Unusual Zombie Movies #12
The Battery (2013, dir. Jeremy Gardner)
The Battery is proof that you don’t always need money to buy you happiness (in the form of a completed zombie movie). Made for only $6,000, writer-director Jeremy Gardner’s scrappy little character study uses a zombie apocalypse as an accessible backdrop to tell the intimate story of two guys (played Gardner and Adam Cronheim) whose casual acquaintance reluctantly turns into a two-against-the-world bond once that world goes to crap. The Battery has zombies, sure, but they’re secondary. Gardner’s intelligent script shines with its interpersonal storytelling, which is at its best during the film’s ambitious third act, with the two dudes trapped inside a car as the resurrected corpses try to pound their way in.
Unusual Zombie Movies #13
Contracted (2013, dir. Eric England)
Contracted ’s zombie pedigree sneaks up on you. For the bulk of its duration, writer-director Eric England’s disturbing character piece is pure Cronenbergian nastiness, watching its main character (excellently played by Najarra Townsend) slowly rot away after she’s drugged and raped by a stranger at a party. As the film progresses, she decomposes until she resembles a human-sized expansion of the mold you find on months-old bread, and it’s as difficult to look at as that sounds, but then she also begins killing people, and you’re not sure what the hell she’s turning into. Contracted ’s final scene, though, reveals its bottom-line truth: It’s been a zombie origin story all along.
Unusual Zombie Movies #14
Warm Bodies (2013, dir.
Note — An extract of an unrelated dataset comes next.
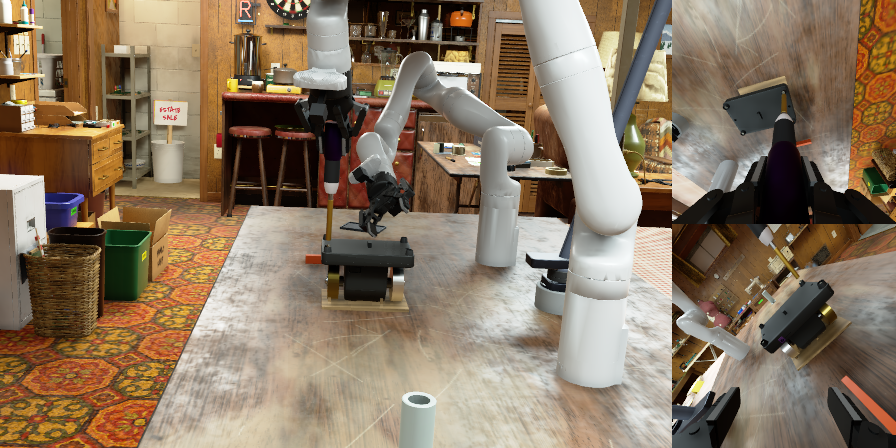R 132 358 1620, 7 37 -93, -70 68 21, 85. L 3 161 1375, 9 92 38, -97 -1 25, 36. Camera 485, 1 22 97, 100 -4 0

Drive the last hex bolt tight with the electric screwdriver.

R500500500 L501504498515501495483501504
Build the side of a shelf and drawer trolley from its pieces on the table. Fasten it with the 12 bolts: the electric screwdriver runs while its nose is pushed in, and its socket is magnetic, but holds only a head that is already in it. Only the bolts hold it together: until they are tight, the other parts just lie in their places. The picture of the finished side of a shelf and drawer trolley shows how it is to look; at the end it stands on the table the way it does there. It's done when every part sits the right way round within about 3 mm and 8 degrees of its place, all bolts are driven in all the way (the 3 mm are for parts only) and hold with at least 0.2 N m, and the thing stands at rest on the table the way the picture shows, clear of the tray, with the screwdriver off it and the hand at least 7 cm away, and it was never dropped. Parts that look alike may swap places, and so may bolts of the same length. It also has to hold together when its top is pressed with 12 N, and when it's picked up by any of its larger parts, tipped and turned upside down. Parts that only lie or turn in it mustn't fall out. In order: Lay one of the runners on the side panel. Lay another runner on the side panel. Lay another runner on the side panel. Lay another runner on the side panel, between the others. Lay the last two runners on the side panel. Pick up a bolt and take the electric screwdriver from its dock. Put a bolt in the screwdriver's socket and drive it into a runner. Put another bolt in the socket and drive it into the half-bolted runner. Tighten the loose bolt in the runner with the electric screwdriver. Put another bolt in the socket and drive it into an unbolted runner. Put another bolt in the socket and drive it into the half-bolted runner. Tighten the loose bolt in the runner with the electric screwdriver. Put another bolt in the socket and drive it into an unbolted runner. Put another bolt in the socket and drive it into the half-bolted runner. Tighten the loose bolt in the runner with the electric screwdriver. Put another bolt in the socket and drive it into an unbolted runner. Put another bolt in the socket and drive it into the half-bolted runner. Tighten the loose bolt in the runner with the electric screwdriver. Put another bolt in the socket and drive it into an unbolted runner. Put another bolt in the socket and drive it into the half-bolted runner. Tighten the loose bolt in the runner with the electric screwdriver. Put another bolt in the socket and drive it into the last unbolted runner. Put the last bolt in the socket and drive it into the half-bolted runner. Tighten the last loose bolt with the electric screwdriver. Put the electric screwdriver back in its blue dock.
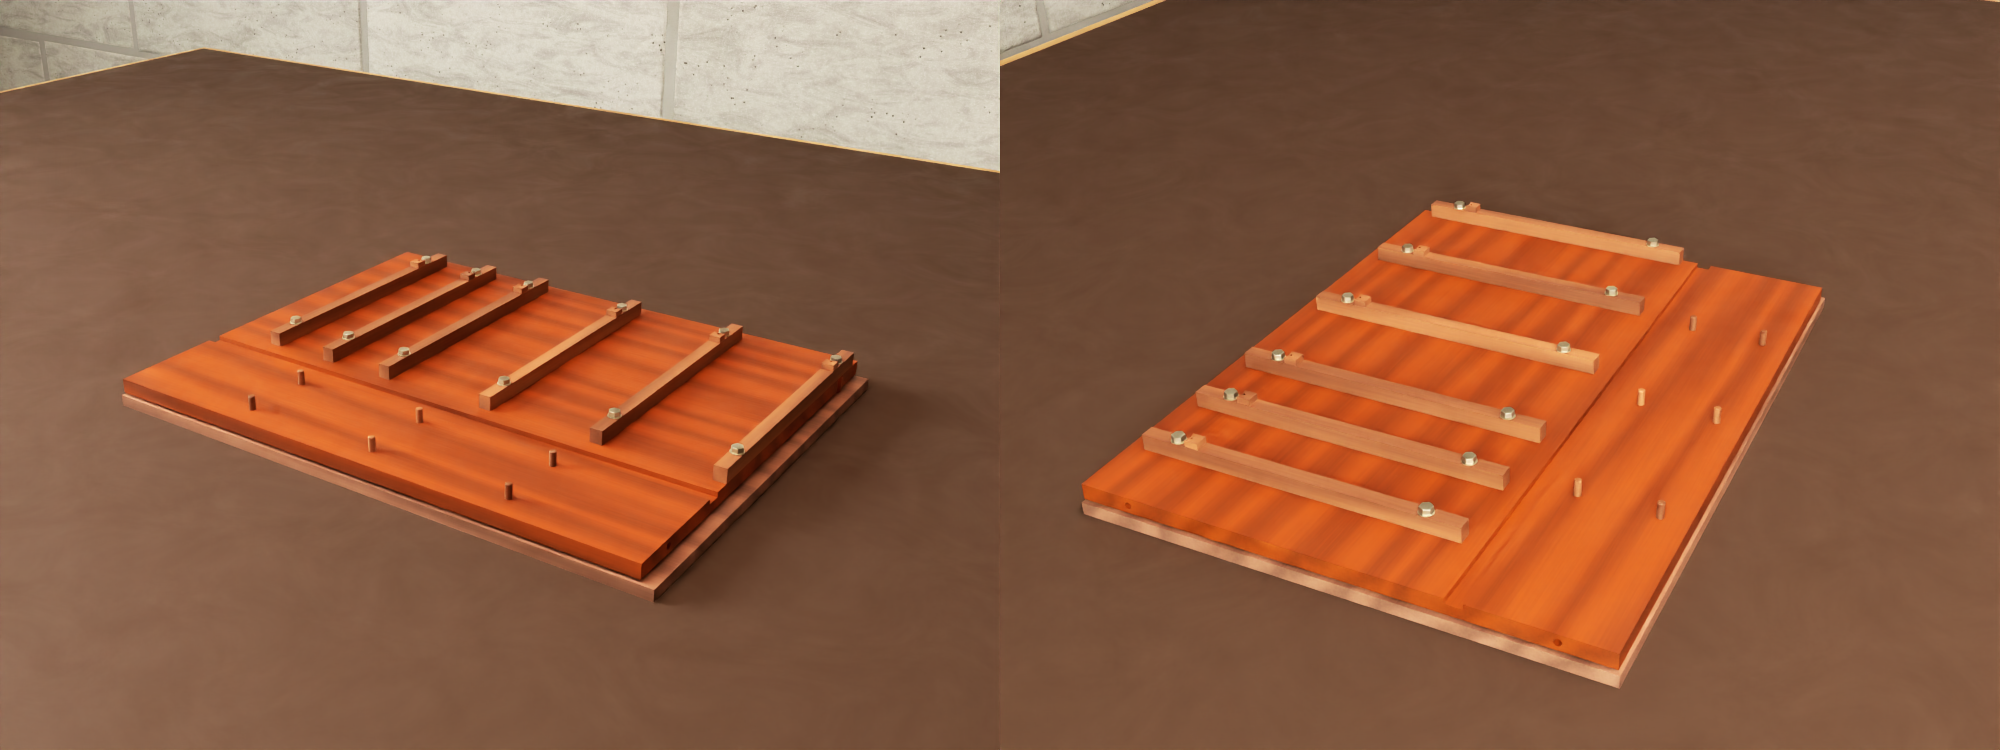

Jonathan Levine)
On its surface, All the Boys Love Mandy Lane director Jonathan Levine’s teenybopper-friendly Warm Bodies looks and feels like yet another wannabe Twilight . There’s the attractive girl with a tough exterior, and the pretty-boy outcast who just so happens to be a zombie (and who just wants to be loved, dammit!), but Warm Bodies makes those Robert Pattinson/Kristen Stewart flicks seem ten times worse than they already are. With its lovable charm and playful energy, Levine’s film defies expectations and makes you wish that all YA-targeting cinema could be made with similar panache.
Unusual Zombie Movies #15
Zombeavers (2014, dir. Jordan Rubin)
It’s the horror-comedy equivalent of naming a porno movie Rampant Sex . The premise of Zombeavers is as on-the-nose as its title: an endless legion of undead beavers prey on a bunch of thinly written yet anatomically impressive co-ed characters—nothing more, nothing less. The Hydrox cookie to Piranha 3D ’s Oreo, Zombeavers delivers exactly what you’d expect it to, and when you’ve decided to spend 90 minutes watching a movie about zombie beavers, how can you be mad at that?